Увидев изумление на его лице, Ливви пыталась представить, бывал ли случай, когда его выставляли из постели, противились его воле? Скорее всего, нет. Однако она не видела другого выхода. Между ними должна быть дистанция, потому что сила воли покидала ее, когда Саладин был рядом. Несмотря на уверения, что у них нет будущего, разве не об этом она втайне мечтала? Чем ближе она узнавала этого сложного и харизматичного мужчину, тем сильнее желала оставаться рядом с ним. Если бы он позволил, она могла бы любить его. Ливви подозревала, что ему нужна любовь.
Но что могло быть безнадежнее, чем привязанность к шейху пустыни, все еще любящему покойную жену?
Саладин сел в постели, откинув простыню.
— Все еще хочешь, чтобы я ушел? — спросил он.
— Да. — Ливви выдавила улыбку. — Способствует стойкости характера.
Ярость и отчаяние терзали Саладина, когда он смотрел в упрямое лицо Ливви. О чем она думает, навязывая свою волю? Она оставит место работы только с его разрешения и ни минутой раньше. Откуда это упрямство? Ливви с самого начала диктовала ему свои правила, не понимая, с кем имеет дело, и рассчитывала, что он будет беспрекословно подчиняться. Пора показать, кто здесь главный.
Надо признать, что, живя во дворце, она доставляла ему удовольствие, а как иначе? Кроме того, Ливви принесла много пользы, вылечив любимого жеребца. Но все рано или поздно заканчивается. Саладин не мог представить, какое будущее ожидало их, пусть даже она ему нравилась. Ее упорное нежелание смириться, признать его статус, подчиниться власти вызывали все большее раздражение.

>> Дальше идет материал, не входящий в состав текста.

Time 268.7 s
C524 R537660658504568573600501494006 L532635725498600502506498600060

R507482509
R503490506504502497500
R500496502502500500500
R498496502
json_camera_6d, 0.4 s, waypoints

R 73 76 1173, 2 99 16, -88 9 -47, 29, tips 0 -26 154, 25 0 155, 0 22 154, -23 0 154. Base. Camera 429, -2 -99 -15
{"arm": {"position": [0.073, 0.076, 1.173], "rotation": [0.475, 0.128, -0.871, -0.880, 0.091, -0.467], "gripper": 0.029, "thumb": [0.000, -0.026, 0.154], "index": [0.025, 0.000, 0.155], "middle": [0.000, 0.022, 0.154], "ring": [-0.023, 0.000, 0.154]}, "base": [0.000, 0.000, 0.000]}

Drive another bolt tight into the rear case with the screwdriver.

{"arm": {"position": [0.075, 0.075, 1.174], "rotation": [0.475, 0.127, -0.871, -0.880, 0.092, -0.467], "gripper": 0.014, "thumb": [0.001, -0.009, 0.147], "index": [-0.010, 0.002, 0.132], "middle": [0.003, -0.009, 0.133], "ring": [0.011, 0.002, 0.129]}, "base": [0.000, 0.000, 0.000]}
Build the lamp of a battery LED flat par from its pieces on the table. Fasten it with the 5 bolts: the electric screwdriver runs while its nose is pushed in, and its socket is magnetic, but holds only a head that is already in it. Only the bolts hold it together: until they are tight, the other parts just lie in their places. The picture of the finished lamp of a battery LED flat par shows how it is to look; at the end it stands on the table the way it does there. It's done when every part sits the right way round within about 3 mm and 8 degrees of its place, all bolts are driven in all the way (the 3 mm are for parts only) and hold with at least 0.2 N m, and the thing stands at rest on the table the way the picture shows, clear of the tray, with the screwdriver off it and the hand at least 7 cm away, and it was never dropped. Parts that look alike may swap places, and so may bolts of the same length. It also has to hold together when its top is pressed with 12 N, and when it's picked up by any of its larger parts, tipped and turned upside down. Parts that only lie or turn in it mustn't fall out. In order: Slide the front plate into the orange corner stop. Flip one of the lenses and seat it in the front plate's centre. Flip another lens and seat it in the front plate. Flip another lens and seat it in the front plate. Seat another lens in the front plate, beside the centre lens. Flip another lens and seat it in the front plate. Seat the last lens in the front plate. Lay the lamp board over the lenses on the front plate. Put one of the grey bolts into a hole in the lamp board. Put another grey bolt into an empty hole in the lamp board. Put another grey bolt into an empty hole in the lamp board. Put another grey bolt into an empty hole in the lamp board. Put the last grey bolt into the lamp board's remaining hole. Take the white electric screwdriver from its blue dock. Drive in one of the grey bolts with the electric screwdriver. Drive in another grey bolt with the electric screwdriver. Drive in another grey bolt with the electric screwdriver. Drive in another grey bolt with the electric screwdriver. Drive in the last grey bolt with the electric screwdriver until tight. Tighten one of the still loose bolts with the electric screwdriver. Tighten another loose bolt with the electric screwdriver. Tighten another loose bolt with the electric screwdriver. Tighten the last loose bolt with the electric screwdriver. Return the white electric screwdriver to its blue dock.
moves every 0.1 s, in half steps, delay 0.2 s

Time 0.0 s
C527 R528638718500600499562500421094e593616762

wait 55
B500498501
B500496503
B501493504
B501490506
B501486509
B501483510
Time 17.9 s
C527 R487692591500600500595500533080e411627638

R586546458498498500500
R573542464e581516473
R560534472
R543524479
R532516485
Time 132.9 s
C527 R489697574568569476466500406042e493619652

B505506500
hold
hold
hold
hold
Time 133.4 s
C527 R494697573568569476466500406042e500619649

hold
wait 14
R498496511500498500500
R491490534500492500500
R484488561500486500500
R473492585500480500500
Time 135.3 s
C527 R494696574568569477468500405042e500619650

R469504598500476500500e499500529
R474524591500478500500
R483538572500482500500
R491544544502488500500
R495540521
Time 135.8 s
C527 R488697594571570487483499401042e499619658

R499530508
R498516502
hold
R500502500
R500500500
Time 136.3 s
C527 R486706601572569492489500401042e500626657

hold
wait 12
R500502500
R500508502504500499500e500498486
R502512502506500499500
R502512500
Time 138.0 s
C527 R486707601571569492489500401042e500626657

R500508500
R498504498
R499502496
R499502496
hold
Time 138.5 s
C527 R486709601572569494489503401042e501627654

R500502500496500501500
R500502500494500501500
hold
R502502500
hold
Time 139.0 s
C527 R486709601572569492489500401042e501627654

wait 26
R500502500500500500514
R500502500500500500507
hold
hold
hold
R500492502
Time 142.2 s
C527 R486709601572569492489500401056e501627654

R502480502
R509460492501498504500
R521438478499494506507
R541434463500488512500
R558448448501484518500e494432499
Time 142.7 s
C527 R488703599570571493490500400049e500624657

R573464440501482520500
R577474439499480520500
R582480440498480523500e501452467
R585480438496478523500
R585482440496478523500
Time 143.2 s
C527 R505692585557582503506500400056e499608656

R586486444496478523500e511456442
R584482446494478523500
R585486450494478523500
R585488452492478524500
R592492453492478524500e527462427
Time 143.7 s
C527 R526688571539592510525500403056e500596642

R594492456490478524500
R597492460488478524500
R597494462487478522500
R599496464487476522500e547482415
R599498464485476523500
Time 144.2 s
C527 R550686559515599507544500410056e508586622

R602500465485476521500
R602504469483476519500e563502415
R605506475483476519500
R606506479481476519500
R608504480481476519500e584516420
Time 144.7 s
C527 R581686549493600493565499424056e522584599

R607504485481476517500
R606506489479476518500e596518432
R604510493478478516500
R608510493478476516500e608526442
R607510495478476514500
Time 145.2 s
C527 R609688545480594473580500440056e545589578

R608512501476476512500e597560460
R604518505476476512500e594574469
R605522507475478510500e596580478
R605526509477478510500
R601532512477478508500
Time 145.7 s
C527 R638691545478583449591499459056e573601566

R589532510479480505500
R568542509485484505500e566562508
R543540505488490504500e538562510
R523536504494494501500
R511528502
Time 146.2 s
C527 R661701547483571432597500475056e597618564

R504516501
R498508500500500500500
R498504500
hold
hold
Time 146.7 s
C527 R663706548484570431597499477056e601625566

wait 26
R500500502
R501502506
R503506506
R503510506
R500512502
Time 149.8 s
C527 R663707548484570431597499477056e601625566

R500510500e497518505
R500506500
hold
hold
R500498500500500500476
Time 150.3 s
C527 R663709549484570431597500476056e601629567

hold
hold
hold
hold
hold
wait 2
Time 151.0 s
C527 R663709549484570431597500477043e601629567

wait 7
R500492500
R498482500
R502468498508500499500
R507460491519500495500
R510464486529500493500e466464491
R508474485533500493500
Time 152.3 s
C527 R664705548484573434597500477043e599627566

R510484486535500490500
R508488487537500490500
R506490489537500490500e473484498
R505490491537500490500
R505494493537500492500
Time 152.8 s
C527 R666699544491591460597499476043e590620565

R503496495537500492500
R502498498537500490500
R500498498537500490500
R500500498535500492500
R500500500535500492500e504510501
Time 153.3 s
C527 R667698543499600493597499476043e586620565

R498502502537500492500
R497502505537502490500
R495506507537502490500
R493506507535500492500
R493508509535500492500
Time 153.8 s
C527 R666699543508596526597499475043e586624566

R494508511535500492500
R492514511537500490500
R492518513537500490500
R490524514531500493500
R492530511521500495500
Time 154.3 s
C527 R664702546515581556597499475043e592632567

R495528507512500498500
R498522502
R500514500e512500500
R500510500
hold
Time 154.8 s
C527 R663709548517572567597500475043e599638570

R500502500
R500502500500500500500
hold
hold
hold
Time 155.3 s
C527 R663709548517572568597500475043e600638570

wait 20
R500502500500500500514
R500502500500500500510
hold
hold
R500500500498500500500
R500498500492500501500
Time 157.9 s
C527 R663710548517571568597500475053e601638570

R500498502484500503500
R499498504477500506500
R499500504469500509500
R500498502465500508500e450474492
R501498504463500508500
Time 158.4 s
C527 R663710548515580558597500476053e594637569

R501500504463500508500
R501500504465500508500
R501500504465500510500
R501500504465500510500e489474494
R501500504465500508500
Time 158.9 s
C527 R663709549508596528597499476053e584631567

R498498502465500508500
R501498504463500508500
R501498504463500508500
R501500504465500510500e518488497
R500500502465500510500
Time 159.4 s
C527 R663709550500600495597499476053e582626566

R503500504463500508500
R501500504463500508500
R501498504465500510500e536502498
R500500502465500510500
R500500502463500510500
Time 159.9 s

— Хочешь уехать? — рявкнул он, вставая с постели и подбирая разбросанные одеяния. — Скатертью дорога!
В глазах Ливви мелькнула тревога.
— Отлично, — сказала она неуверенно.
— Распоряжусь, чтобы завтра тебя отвезли в аэропорт. Чем скорее, тем лучше.
Ливви с тоской наблюдала, как Саладин, натягивая одежду на голое тело устремляется к выходу. Он не хлопнул дверью, хотя явно желал бы сделать это.
Она осталась одна в пустой комнате. Ее охватило отчаяние. В голове крутилась одна мысль: что она наделала?